Another chapter discusses Factory_OS, a company that’s trying to do modular building. Housing is expensive for many reasons, with zoning at the top of the list—but the actual cost of construction is high, and, in many high-cost metros, the zoning drives up the cost of construction. Why? As zoning artificially restricts housing construction, the construction workers who build new housing have to pay more for existing housing, which means that they have to be paid more by anyone trying to build housing. One gets a kind of perverse ratchet that, again, ends with absurdities like San Francisco. Modular housing, like cross-laminated timber, promises to reduce the cost of building. Unfortunately, building a housing factory is expensive up front, and the returns are spread across many years—leaving a wide space for bankruptcy. Previous efforts at modular housing have tended to fail when the market turns and the maker goes out of business. Dougherty points out that a recession could doom Factory_OS and its competitors. As of this writing, we’re already likely in the worst recession since 2008, and that was the worst since the Great Depression. What happens with the COVID Recession remains to be seen (the recession is made worse by many laid-off people being stuck with expensive leases and mortgages, due to decades of failure to build enough housing). One of the best ways to be successful in business is to start while a rising economy naturally lifts your company. Many business geniuses are really people with lucky timing—which isn’t to knock them: I’d love to have lucky timing too. As of July 23 2020, it appears that Google has promised to invest more money in Factory_OS, so the company is still presumably alive. But it has an ominously small number of mentions in the media over the last year.

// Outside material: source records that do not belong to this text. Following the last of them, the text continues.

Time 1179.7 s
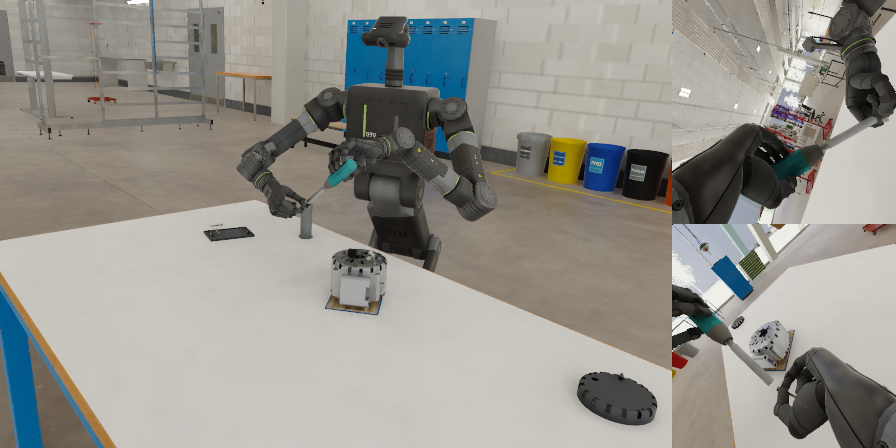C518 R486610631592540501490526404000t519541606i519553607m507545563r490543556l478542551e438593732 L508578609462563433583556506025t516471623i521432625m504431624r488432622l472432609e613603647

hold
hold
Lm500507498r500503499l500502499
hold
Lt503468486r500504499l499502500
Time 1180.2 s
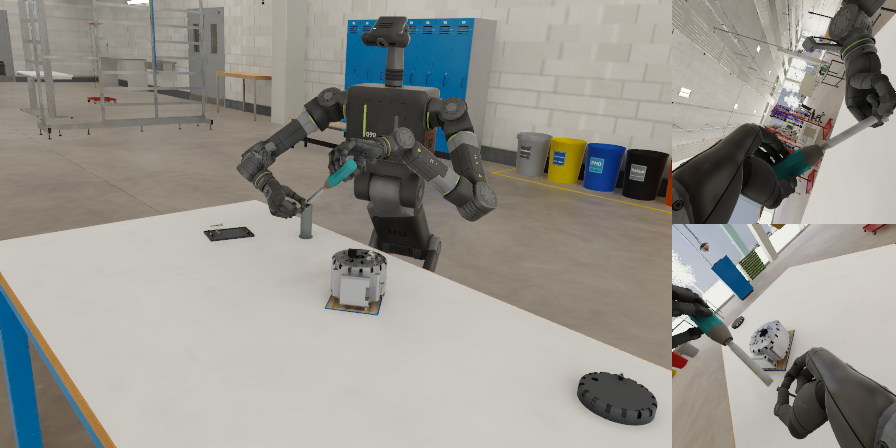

One major thing might break the zoning logjam: by now, intellectuals and investors know the single-family zoning racket and know that single-family zoning is designed to enrich property owners. It’s not hard to figure out how to profit from above-market returns, as Invitation Homes has: buy the asset. But as investment funds buy single-family properties, the composition of renters versus owners will change, and more renters will be part of the voting pool. If renters can figure out how supply and demand work—a big “if,” given anti-market bias—they’ll vote to expand the supply of housing. So far, we’ve not seen much of this dynamic, but, as the costs of housing continue to increase, we might see more of it as people go looking for answers. Voters can ineffectively blame landlords and “greedy” developers, or they can effectively look for solutions. Golden Gates is part of the solutions firmament, if enough people read it and change their behavior based on new knowledge. That’s a big “if,” however.
To me, it remains strange and interesting that many people who are superficially interested in lowering housing costs won’t believe that the obvious solution, known for centuries—since the time of Adam Smith—to high prices is greater supply. Any solution that is not “more supply” will entail shortages. We can’t legislate away supply and demand. Yet a common urban trope involves blaming the people attempting to respond to price signals with more product for being “greedy.” The ineffectiveness of this response is obvious, but until recently there’s been no organized political response to the problem. Dougherty is chronicling that response—and telling the stories of the people responding.
A review in an interesting venue. There should be bipartisan support for zoning reform.